7 Ways to Manage Your Mental Health as an Entrepreneur

Hilary Pritchett Entrepreneurship Leave a Comment

As an entrepreneur, you’ve probably struggled to stay positive and focused at one time or another. Starting a business requires you to manage thoughts of disaster and feelings of discouragement. It can isolate you. You must endure the inevitable ups and downs and make yourself vulnerable in many settings with many people. You must defy the warnings from naysayers and instead strike out and brave the free market. 

Manage your thought life:  to be successful, entrepreneurs must consider risks. They must allow these thoughts to play out in their minds, which means they must observe themselves in the hypothetical scenarios, challenged. If the entrepreneur doesn’t maintain objectivity when entertaining these thoughts, fear and discouragement can take hold. To manage your mental health and consider risk at the same time, learn how to play out possible failure without surrendering completely to it. This means trusting yourself to either prevent disaster, or weather storms with courage, serenity, and perseverance. Continually remind yourself that you’ve climbed bigger mountains, and this one will only make you stronger. 

Say aloud and write down what you want to happen with your business:  speaking goals aloud commits your mind to working towards them. Writing them strengthens that commitment. Consider having the written goals visible in your work area. These are more impactful than trite motivational posters, because they have special meaning for you. And whatever you do, DO NOT speak aloud your fears. DO NOT write down the things you are afraid will happen – at least not in graphic detail. This gives negative outcomes power inside your mind.  You must consider risk, but that doesn’t mean you must meditate on possible disaster day after day. 

Find other entrepreneurs and support them:  entrepreneurship is isolating. To build an effective emotional support system, reach out to other entrepreneurs and help them where and however you can. Helping others helps you. It focuses your mind on the needs of others, as opposed to yours, met or unmet. 

Play;  oh my, yes. Play a lot. The whole reason you’ve done this is to make your dreams come true, and what could be more hopeful and childlike than that? You’ve decided to ignore the dangers and press on to success, to create new products, a new business, with the courage of a playful and industrious mind.  Nurture that part of yourself every day by playing at things you enjoy. If you are a role player, engage in role play with your team when business planning. If you’re a storyteller, indulge in that for your marketing. If you enjoy taking care of others, do that at every opportunity. Volunteer in the community and tell people about it. If you love sports, do not give that up in favor of work. If you’re an artist, create for yourself, not just for your business. Do your best to integrate play with the work you do so you’re playing all the time, not just weekends and holidays. With the long hours entrepreneurs work, this is critical. 

We once believed that we had to earn the privilege of play by working hard, but play is food for the brain. We can’t work well if we haven’t played. In fact, trying to do it the old way might be why mental health is at an all-time low around the world. We’re spending our energy working, but never replenishing that energy through play. It’s depressing. 

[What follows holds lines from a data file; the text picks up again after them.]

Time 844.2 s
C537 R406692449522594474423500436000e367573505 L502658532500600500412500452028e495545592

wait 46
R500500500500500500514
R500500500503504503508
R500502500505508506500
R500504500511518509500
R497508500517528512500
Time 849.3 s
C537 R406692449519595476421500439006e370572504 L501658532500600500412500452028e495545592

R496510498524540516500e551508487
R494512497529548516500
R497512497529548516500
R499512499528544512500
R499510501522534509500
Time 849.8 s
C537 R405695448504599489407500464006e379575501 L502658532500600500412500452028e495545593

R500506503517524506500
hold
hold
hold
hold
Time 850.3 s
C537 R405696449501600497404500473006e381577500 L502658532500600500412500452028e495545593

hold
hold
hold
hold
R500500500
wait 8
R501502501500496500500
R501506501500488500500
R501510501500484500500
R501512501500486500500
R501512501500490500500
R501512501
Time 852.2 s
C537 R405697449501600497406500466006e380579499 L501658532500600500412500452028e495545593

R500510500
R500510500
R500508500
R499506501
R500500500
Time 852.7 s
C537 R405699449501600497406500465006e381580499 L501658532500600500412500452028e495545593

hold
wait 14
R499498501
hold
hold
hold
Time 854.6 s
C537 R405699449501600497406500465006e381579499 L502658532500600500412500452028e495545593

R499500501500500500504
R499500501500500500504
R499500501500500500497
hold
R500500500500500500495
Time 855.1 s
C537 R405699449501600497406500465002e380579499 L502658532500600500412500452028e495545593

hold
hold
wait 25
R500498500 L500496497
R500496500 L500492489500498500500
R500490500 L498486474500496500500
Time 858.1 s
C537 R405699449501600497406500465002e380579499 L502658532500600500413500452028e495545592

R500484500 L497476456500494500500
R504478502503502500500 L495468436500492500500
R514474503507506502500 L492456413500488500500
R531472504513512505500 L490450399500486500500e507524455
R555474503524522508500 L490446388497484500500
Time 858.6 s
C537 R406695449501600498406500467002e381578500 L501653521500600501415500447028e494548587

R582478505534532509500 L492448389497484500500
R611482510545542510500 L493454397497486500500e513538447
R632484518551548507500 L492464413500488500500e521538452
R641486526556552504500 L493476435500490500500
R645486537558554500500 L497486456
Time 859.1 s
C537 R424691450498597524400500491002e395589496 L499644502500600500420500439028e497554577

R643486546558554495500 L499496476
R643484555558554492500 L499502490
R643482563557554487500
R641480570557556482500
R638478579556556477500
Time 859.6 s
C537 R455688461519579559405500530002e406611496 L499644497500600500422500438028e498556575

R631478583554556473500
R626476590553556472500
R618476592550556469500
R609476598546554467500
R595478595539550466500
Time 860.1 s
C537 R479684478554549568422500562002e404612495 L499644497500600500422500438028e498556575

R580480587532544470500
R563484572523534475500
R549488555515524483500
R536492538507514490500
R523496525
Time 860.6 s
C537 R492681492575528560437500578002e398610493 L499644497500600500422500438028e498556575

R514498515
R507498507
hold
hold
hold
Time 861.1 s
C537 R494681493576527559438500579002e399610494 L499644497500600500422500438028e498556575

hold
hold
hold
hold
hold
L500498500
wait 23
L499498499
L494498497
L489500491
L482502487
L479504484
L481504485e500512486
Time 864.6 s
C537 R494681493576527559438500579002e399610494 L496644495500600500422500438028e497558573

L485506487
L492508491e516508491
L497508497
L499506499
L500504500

Release tension in healthy ways:  sometimes entrepreneurs have to do unpleasant tasks. Collecting overdue payments or resolving conflict with key partners is rough. Sometimes your most trusted employees leave to take advantage of an opportunity in their career. Sometimes a trusted mentor moves on or retires. Entrepreneurs must push through and meet deadlines with little sleep. They must often do all of it alone, because everyone else has their own family commitments and responsibilities. It is exhausting. Frustration builds. Find ways to release that frustration through creative projects, hitting a heavy bag, or taking long walks. Throw food at a drawing of that teacher who told you you’d never amount to anything – whatever you have to do to let it out. Steward your down time with the same militancy with which you guard your business. 

Let it go:  sometimes opportunities don’t turn out to be what they promised. Sometimes employees let you down. And sometimes employees are more capable of taking on some of your work than you think. Sometimes things that once demanded that you “helicopter” and micro-manage every detail don’t need you anymore. Sometimes a customer becomes more trouble than they’re worth. Sometimes a partner is more trouble than they’re worth. Learn to let things, customers, and employees go. You are only one person and you can only carry so many burdens. That creative drive and genius that made you leap out in the first place? Put that to work on finding ways to let go, delegate, and move on to bigger and better things. 

Enjoy the journey as much as the destination:  life is in progress! Allow yourself moments of unfettered joy. Lighten up! Laugh! Eat that macaroni with gusto, knowing that you are doing it for the benefit of your future and because you believe in your dream. Drive that old junker with pride. Make jokes about the life of an entrepreneur and have fun with the foibles and disappointments. Laughter is the best medicine!